As I tend to tell my first year students (for better or worse), and as I’ve written elsewhere, if you enter an exhibition, in a museum, a gallery or wherever, you arrive at a distinct cosmos, one with, as it were, its own laws of “nature”: spatiality and gravity, lighting and rhythm, the relationality and coexistence of your body to the objects but also of the objects to each other. In some cases, the laws of this cosmos are clear. Upon entering a retrospective of Picasso, Breughel or Van Gogh, there will be, for most of us, a sense of the rules organising this world, rules of colour and of perspective, of the application of paint and the sensation of texture. These rules have been canonised, after all, have been written into set narratives of signification, in which specific aesthetic strategies call to mind particular meanings, in the same way that we are accustomed to the rules of, say, a Hollywood romantic comedy, always already aware of the plot twists about to, and unlikely to, happen.

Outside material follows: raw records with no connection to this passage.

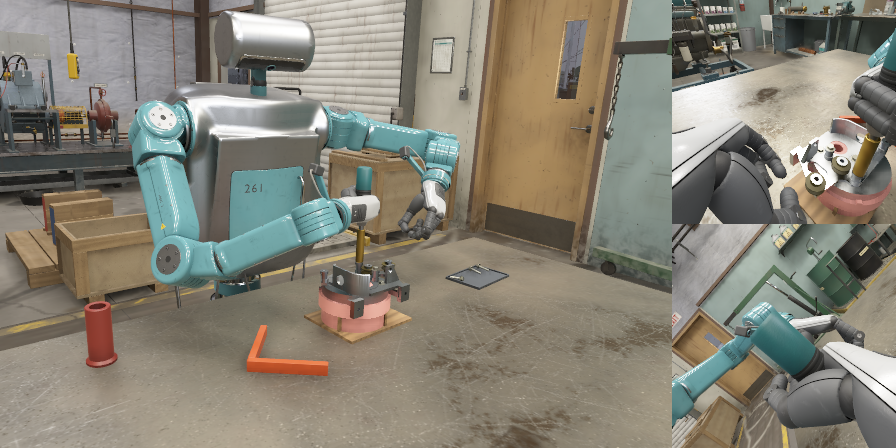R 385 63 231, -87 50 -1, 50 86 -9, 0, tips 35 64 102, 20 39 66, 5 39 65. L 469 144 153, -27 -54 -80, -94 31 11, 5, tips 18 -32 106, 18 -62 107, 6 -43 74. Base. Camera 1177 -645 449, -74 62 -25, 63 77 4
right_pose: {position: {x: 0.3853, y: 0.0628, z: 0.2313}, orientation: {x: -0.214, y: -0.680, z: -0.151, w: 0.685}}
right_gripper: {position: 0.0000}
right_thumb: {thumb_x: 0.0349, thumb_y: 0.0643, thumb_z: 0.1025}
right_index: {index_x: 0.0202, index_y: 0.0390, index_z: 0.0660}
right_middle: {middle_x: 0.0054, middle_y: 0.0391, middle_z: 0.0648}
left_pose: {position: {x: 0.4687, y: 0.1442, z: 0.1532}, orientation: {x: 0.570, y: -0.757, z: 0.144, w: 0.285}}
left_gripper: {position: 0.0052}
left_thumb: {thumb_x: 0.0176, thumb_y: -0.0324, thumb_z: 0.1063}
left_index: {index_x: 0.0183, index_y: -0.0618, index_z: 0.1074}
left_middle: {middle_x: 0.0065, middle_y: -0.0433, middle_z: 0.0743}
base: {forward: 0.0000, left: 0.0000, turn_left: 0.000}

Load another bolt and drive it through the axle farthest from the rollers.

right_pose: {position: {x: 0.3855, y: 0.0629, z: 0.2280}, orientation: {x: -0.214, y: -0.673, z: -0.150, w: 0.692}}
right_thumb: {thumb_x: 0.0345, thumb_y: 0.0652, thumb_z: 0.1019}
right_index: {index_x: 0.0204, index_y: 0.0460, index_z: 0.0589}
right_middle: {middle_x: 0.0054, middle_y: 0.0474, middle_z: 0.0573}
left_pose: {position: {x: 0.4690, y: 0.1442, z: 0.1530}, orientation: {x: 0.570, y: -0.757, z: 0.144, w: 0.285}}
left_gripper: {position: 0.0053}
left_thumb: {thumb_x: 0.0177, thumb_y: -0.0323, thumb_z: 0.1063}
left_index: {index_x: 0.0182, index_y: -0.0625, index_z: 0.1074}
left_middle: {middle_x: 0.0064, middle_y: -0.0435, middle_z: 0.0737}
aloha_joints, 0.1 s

In the case of the contemporary art exhibition, the rules of the world are however, often unclear. You venture into a space not necessarily knowing what to expect, not sure how to read the signs, uncertain what may and what may not happen. Why does this installation stand next to that oil painting? What is the relationship between the pink in one sculpture and the pink in a video loop? How are media linked? Styles? Textures? Ideas? Indeed, the way I teach my students to engage with exhibitions (but again, this may be the worst advice) is as intergalactic adventurers (hopefully not in a colonial sense), arriving in an unknown world whose laws and customs they need to learn if they want to survive. Each visitor has to find his or her own strategy of survival: one reads the information cards, if they are there; another follows the path marked by the artist or curator; a third meanders back and forth between positions; some let themselves be led by aesthetics, by resonances between forms, textures and materials; while others choose to focus on conceptual questions. In most cases, your body will come to understand this world. Maybe you feel an instant click, or the connection might develop more gradually. Perhaps you find the world to be incoherent, its logic inconsistent, its structure uneven. In some cases, for all your efforts, you cannot immerse yourself in the world, which, depending on your character, you either assume is your fault or that of the exhibition. It might well be both; it may be exclusively the latter’s (the bubble that you hope pops soon).
In any case, what these art bubbles, these art worlds, encourage you to do, precisely because they are unfamiliar, or because they may not make sense, is to reconsider the conventional notions you might have about what a world is, what it consists of, what it allows for – Schiller’s aesthetic education. It opens up the possibility of the alternative, including, one would hope, an alternative to the logic of the market. Art creates openings within the fluid fabric of the foam, spaces that cells can move into, allowing the other cells around it to switch place, restructure. Indeed, it is precisely because art is globular, enclosed and without solid substance, precisely because there is a virtual rather than an “actual” achievement, that it is able to open up. It may not offer a model beyond the globe or beyond foam, but it offers the notion that there may be such a model, precisely by continuously restructuring the very fabric of what foam is.